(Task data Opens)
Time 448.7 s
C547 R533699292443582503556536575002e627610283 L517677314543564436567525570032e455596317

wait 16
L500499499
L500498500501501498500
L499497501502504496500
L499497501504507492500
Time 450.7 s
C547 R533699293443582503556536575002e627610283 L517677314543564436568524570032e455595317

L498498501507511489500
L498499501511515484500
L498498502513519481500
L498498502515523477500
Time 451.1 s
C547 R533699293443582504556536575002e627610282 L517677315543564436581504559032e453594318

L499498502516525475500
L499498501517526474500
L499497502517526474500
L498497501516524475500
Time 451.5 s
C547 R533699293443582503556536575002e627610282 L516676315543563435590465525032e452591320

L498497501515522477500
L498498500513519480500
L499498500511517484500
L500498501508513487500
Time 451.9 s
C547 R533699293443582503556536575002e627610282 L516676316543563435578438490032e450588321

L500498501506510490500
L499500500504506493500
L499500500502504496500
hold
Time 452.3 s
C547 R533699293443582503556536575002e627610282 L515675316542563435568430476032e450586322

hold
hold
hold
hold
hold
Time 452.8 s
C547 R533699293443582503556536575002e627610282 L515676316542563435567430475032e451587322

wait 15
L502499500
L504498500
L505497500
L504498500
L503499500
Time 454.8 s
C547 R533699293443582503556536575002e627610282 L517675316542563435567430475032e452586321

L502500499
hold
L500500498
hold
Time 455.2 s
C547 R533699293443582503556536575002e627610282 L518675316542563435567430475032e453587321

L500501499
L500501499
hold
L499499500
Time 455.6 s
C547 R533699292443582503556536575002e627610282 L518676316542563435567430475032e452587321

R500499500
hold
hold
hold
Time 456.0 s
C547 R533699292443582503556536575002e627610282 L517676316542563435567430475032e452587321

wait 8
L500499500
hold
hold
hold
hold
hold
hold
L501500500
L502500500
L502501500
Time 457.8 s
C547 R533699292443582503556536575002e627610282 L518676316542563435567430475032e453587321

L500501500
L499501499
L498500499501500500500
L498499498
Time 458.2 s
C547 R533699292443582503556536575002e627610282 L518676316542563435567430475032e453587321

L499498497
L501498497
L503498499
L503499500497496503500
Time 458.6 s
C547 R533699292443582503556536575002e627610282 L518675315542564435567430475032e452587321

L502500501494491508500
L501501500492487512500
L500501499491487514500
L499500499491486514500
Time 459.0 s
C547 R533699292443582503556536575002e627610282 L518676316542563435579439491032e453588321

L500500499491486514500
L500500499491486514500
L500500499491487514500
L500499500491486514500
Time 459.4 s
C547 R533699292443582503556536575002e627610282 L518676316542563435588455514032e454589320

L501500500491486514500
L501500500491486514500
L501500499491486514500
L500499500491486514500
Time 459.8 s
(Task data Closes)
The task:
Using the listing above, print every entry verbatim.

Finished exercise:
Time 448.7 s
C547 R533699292443582503556536575002e627610283 L517677314543564436567525570032e455596317

wait 16
L500499499
L500498500501501498500
L499497501502504496500
L499497501504507492500
Time 450.7 s
C547 R533699293443582503556536575002e627610283 L517677314543564436568524570032e455595317

L498498501507511489500
L498499501511515484500
L498498502513519481500
L498498502515523477500
Time 451.1 s
C547 R533699293443582504556536575002e627610282 L517677315543564436581504559032e453594318

L499498502516525475500
L499498501517526474500
L499497502517526474500
L498497501516524475500
Time 451.5 s
C547 R533699293443582503556536575002e627610282 L516676315543563435590465525032e452591320

L498497501515522477500
L498498500513519480500
L499498500511517484500
L500498501508513487500
Time 451.9 s
C547 R533699293443582503556536575002e627610282 L516676316543563435578438490032e450588321

L500498501506510490500
L499500500504506493500
L499500500502504496500
hold
Time 452.3 s
C547 R533699293443582503556536575002e627610282 L515675316542563435568430476032e450586322

hold
hold
hold
hold
hold
Time 452.8 s
C547 R533699293443582503556536575002e627610282 L515676316542563435567430475032e451587322

wait 15
L502499500
L504498500
L505497500
L504498500
L503499500
Time 454.8 s
C547 R533699293443582503556536575002e627610282 L517675316542563435567430475032e452586321

L502500499
hold
L500500498
hold
Time 455.2 s
C547 R533699293443582503556536575002e627610282 L518675316542563435567430475032e453587321

L500501499
L500501499
hold
L499499500
Time 455.6 s
C547 R533699292443582503556536575002e627610282 L518676316542563435567430475032e452587321

R500499500
hold
hold
hold
Time 456.0 s
C547 R533699292443582503556536575002e627610282 L517676316542563435567430475032e452587321

wait 8
L500499500
hold
hold
hold
hold
hold
hold
L501500500
L502500500
L502501500
Time 457.8 s
C547 R533699292443582503556536575002e627610282 L518676316542563435567430475032e453587321

L500501500
L499501499
L498500499501500500500
L498499498
Time 458.2 s
C547 R533699292443582503556536575002e627610282 L518676316542563435567430475032e453587321

L499498497
L501498497
L503498499
L503499500497496503500
Time 458.6 s
C547 R533699292443582503556536575002e627610282 L518675315542564435567430475032e452587321

L502500501494491508500
L501501500492487512500
L500501499491487514500
L499500499491486514500
Time 459.0 s
C547 R533699292443582503556536575002e627610282 L518676316542563435579439491032e453588321

L500500499491486514500
L500500499491486514500
L500500499491487514500
L500499500491486514500
Time 459.4 s
C547 R533699292443582503556536575002e627610282 L518676316542563435588455514032e454589320

L501500500491486514500
L501500500491486514500
L501500499491486514500
L500499500491486514500
Time 459.8 s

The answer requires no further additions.